Of all the comically desperate attacks on Supreme Court justice nominee Sonia Sotomayor last week–she belongs to the “Latino KKK” (Tom Tancredo), she’s a “Hispanic lady chick” and a “Marxist” (Glenn Beck), she’s “racist” (Beck, Newt, Tucker, Coulter, Rush, to mention a few)–the only one with real conservative cojones is the charge that real Americans are being forced to “unnaturally” emphasize the last syllable of her name instead of the first. Get us by the short tilde and our hearts and minds will follow.

“Are we supposed to use the Spanish pronunciation, so-toe-my-OR, or the natural English pronunciation, SO-tuh-my-er…,” asked the now Worst Person-ed Mark Krikorian, a National Review blogger and the executive director of the anti-immigration Center for Immigration Studies. “Putting the emphasis on the final syllable of Sotomayor is unnatural in English,” he went on, “and insisting on an unnatural pronunciation is something we shouldn’t be giving in to.”

Even before Krikorian so boldly spelled out the offense, you could feel the annoyance among conservatives over the extra work the judge’s name requires. Joe Scarborough (or, for those troubled by the almost French lilt of that last syllable, Scarboruff) announced he was going to have problems pronouncing her name. But really, Joe, it’s not like anyone’s asking you to trill your R’s or something. (He’s gone on to say that he’s not siding with the Limbaughian name-calling, because “this doesn’t elect Republicans.”)

I admit, though, the first time I said “Sotomayor,” I mangled it, too, as I do most unfamiliar names. But I got it the next time and now delight in lifting suddenly to that high mesa of OR.

Krikorian’s line of attack has chutzpah, but it’s hardly nuevo. It’s always there, just under the surface, especially when some high-falutin’ liberal speaks a foreign word fluently, or asks for Dijon mustard. Everytime Obama has pronounced “Pakistan” like a native (as POCK-i-stahn), the suspicions bubble over: It’s an “exotic pronunciation,” another National Review writer griped during the campaign, while a commenter elsewhere wrote, “he pronounces it just as his teachings in the Muslim religion has taught him to pronounce it.”

The hunt for seditious syllables is part of a larger, right-wing obsession with race, gender, and purity–and it’s of a piece with the cranked-up fear of Gitmo detainees touching “U.S. soil.”

Of course, anybody, including lefties, can obsess about purity, hygienic or political. But, as Nicholas Kristof wrote in the Times on Thursday, studies suggest that “conservatives are more likely than liberals to sense contamination or perceive disgust.”

That would explain some of the efforts by the Republican “base” to remove moderates like Colin Powell like so much used Kleenex; those easily icked-off also seem to go for impossibly tidy either/or-isms, a la Dick Cheney’s edict that in the fight against terrorism, there’s “no middle ground.”

“There are basically two options,” Krikorian seems to concur, “–the newcomer adapts to us, or we adapt to him.
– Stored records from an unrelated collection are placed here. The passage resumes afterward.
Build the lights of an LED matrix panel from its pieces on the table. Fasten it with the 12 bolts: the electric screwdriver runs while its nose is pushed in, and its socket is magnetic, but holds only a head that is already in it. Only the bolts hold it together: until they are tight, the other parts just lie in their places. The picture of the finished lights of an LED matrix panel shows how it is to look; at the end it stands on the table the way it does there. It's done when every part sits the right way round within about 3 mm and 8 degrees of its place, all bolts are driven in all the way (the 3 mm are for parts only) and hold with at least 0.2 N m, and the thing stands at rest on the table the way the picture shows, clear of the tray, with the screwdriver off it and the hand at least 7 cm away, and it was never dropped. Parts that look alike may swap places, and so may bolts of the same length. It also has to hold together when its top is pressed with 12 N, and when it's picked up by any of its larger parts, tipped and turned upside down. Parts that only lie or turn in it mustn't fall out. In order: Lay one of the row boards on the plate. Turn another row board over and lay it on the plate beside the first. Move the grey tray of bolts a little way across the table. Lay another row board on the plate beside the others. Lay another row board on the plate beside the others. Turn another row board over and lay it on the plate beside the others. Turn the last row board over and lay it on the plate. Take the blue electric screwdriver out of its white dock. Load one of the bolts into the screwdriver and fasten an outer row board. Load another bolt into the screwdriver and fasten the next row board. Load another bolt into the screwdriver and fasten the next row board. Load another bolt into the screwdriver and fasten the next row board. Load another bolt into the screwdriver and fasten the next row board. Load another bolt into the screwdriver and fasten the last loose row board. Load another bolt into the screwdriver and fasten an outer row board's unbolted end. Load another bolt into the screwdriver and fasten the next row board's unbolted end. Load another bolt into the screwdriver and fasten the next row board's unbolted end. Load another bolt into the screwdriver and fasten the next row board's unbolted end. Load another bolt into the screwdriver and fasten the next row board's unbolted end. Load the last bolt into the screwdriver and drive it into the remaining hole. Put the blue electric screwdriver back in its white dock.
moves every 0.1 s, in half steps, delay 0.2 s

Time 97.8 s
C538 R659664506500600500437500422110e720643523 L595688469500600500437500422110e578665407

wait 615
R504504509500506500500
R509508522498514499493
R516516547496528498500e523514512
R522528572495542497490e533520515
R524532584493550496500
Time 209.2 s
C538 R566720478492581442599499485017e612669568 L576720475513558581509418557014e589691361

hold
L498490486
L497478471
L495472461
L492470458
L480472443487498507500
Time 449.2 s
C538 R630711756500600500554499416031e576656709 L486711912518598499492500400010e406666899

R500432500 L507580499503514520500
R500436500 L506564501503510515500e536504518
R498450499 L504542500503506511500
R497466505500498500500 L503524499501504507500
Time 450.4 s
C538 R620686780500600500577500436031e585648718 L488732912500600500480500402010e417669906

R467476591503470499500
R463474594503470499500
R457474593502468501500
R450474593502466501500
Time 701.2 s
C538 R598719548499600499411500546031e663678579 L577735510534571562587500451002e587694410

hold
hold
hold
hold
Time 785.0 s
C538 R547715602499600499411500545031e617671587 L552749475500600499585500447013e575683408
And multiculturalism means there’s a lot more of the latter going on than there should be.”

Krikorian, whose name is Armenian, has taken plenty of hits this week about knocking a Spanish surname when his own hardly rolls off the tongue. (Daily Kos blogger Allan Brauer refers to him as “Mr. Kirk,” because “typing his full name exhausts me, so I’ll just continue to refer to him by his superior, Americanized name…”)

You can already see the Col-BER Re-POR skit taking shape (the show was in reruns last week), in which Colbert rationalizes the umbrage he takes at Sotomayor’s unnatural last syllable while taking bombastic pride in his own.

And true to Colbert’s satire, the right’s notion of who should conform to what is highly selective and all about ego. Has the conservative punditry complained, for example, about John Boehner’s insistence that his surname be pronouced BAY-ner? Shouldn’t the House Minority leader of the United States Congress conform to the natural English pronunciation of “oe” as a long “o”?

But wingers tend not to correct other wingers’ names–even when they’re, sacre bleu!, French. Congressman Steven LaTourette (R-Ohio) is not Steven La TUR-et; Tom DeLay was never Tom DEL-ay; likewise, Senator Jim DeMint (R-SC), has been allowed to keep that uppercase “M,” even though it forces an Old World, last syllable dominance.

In fact, by angling to Americanize foreign-sounding names (or at least those of SCOTUS nominees favored by the Democrat Party), the right is acting positively French! The Academie Francaise goes on annual bouts of banning English words, like happy hour and podcasting, and replacing them with francophonics: la bonne heure and telechargement pour baladeur.

Maybe Republicans should make an annual ritual of knocking on doors and telling people what the proper pronunciation of their names should be. Because, as Mark Krikorian says, “our predecessors were too insistent on conformity, now we’re not insistent enough.”